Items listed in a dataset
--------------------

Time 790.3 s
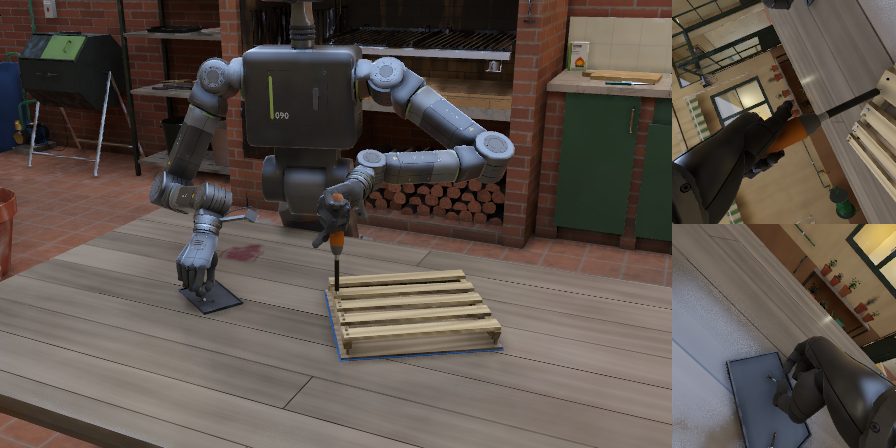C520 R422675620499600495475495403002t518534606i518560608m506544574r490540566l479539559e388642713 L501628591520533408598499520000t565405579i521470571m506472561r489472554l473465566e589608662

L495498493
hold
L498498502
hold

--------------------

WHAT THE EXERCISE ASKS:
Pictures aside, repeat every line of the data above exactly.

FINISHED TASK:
Time 790.3 s
C520 R422675620499600495475495403002t518534606i518560608m506544574r490540566l479539559e388642713 L501628591520533408598499520000t565405579i521470571m506472561r489472554l473465566e589608662

L495498493
hold
L498498502
hold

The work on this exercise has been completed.